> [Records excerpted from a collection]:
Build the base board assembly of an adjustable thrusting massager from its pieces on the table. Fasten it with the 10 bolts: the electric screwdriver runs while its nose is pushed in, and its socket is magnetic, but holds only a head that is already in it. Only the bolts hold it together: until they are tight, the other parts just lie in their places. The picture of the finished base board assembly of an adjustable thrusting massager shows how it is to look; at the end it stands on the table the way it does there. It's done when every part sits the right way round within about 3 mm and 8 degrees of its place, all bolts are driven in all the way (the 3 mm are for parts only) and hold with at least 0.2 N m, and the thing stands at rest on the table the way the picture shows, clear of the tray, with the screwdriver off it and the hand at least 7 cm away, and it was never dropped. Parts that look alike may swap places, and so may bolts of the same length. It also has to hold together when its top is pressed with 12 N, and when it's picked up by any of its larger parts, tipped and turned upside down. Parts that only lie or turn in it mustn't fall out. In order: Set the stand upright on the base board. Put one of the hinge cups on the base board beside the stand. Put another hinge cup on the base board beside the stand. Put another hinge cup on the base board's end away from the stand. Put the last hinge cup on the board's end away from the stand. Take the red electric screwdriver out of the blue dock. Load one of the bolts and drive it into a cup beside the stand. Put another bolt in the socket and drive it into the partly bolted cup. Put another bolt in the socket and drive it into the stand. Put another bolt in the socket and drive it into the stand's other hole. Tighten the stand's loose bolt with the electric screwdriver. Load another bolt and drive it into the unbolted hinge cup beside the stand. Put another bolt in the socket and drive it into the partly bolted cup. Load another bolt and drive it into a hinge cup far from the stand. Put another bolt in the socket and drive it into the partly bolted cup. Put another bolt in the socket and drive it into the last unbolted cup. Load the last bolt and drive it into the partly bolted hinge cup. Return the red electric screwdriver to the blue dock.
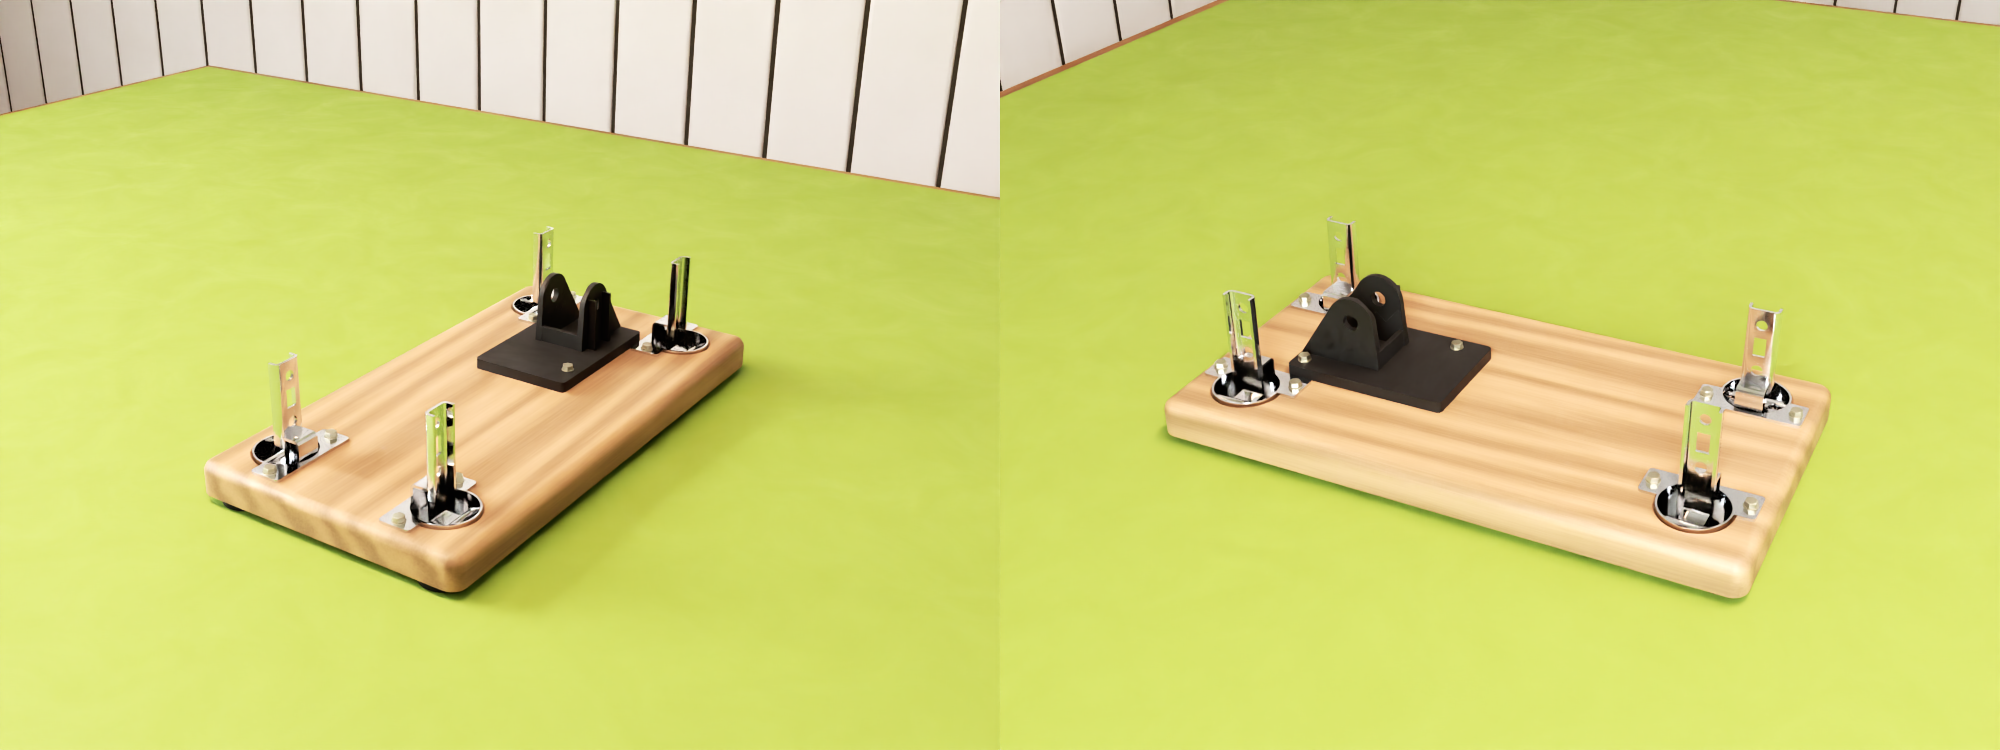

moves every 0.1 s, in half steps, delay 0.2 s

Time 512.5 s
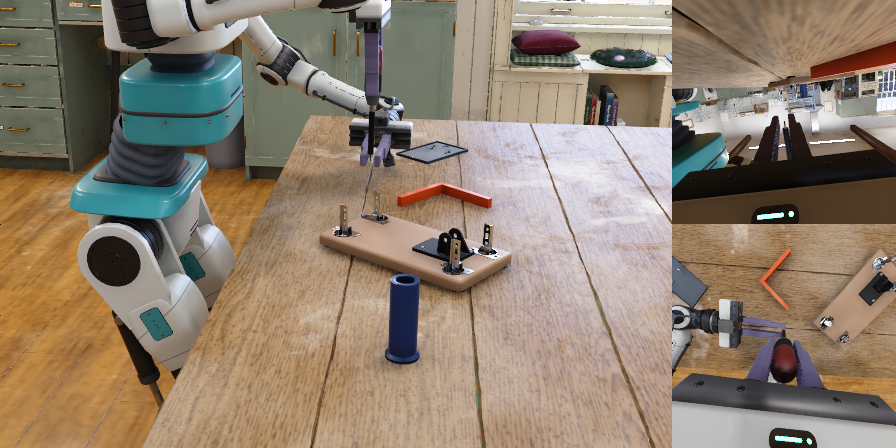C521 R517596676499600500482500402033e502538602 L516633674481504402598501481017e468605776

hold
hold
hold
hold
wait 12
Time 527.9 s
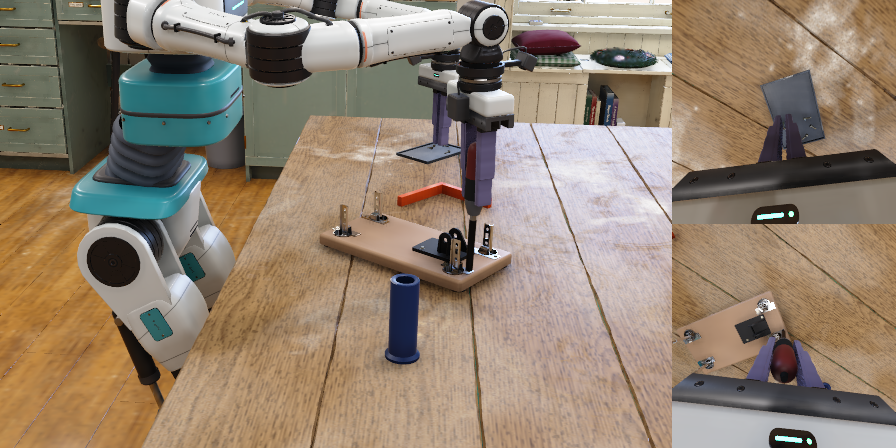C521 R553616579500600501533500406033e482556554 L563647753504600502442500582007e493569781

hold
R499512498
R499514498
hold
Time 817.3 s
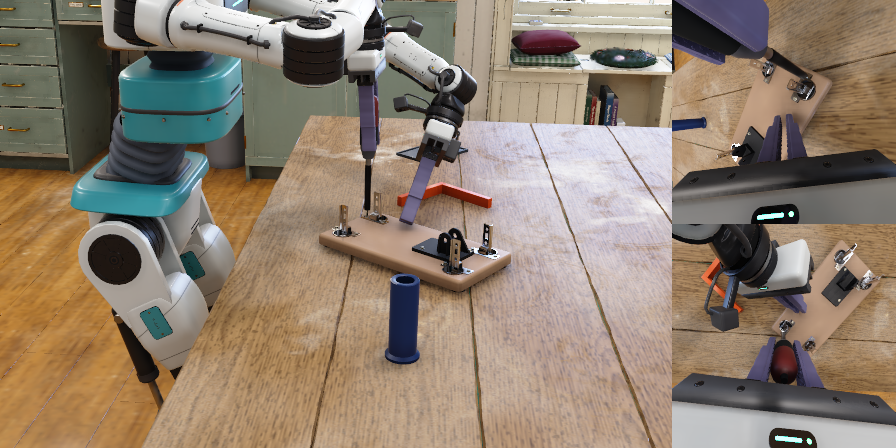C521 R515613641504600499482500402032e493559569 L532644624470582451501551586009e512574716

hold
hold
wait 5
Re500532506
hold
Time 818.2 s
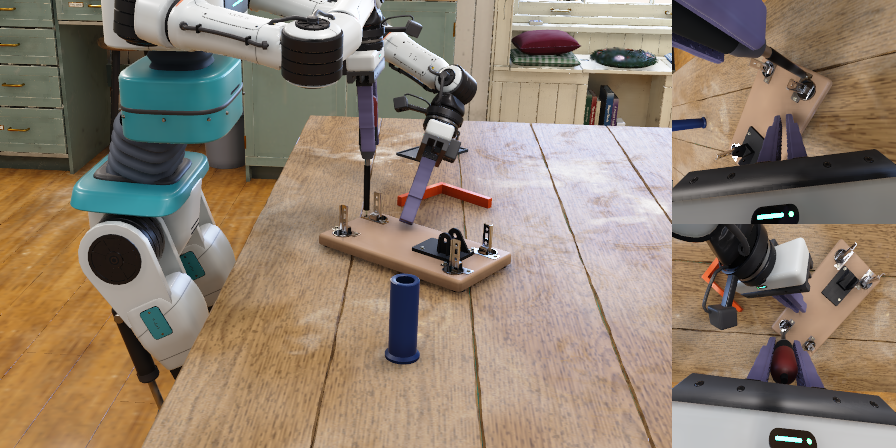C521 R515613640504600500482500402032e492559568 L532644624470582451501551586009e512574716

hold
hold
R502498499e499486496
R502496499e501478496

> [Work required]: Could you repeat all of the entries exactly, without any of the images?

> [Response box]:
Build the base board assembly of an adjustable thrusting massager from its pieces on the table. Fasten it with the 10 bolts: the electric screwdriver runs while its nose is pushed in, and its socket is magnetic, but holds only a head that is already in it. Only the bolts hold it together: until they are tight, the other parts just lie in their places. The picture of the finished base board assembly of an adjustable thrusting massager shows how it is to look; at the end it stands on the table the way it does there. It's done when every part sits the right way round within about 3 mm and 8 degrees of its place, all bolts are driven in all the way (the 3 mm are for parts only) and hold with at least 0.2 N m, and the thing stands at rest on the table the way the picture shows, clear of the tray, with the screwdriver off it and the hand at least 7 cm away, and it was never dropped. Parts that look alike may swap places, and so may bolts of the same length. It also has to hold together when its top is pressed with 12 N, and when it's picked up by any of its larger parts, tipped and turned upside down. Parts that only lie or turn in it mustn't fall out. In order: Set the stand upright on the base board. Put one of the hinge cups on the base board beside the stand. Put another hinge cup on the base board beside the stand. Put another hinge cup on the base board's end away from the stand. Put the last hinge cup on the board's end away from the stand. Take the red electric screwdriver out of the blue dock. Load one of the bolts and drive it into a cup beside the stand. Put another bolt in the socket and drive it into the partly bolted cup. Put another bolt in the socket and drive it into the stand. Put another bolt in the socket and drive it into the stand's other hole. Tighten the stand's loose bolt with the electric screwdriver. Load another bolt and drive it into the unbolted hinge cup beside the stand. Put another bolt in the socket and drive it into the partly bolted cup. Load another bolt and drive it into a hinge cup far from the stand. Put another bolt in the socket and drive it into the partly bolted cup. Put another bolt in the socket and drive it into the last unbolted cup. Load the last bolt and drive it into the partly bolted hinge cup. Return the red electric screwdriver to the blue dock.

moves every 0.1 s, in half steps, delay 0.2 s

Time 512.5 s
C521 R517596676499600500482500402033e502538602 L516633674481504402598501481017e468605776

hold
hold
hold
hold
wait 12
Time 527.9 s
C521 R553616579500600501533500406033e482556554 L563647753504600502442500582007e493569781

hold
R499512498
R499514498
hold
Time 817.3 s
C521 R515613641504600499482500402032e493559569 L532644624470582451501551586009e512574716

hold
hold
wait 5
Re500532506
hold
Time 818.2 s
C521 R515613640504600500482500402032e492559568 L532644624470582451501551586009e512574716

hold
hold
R502498499e499486496
R502496499e501478496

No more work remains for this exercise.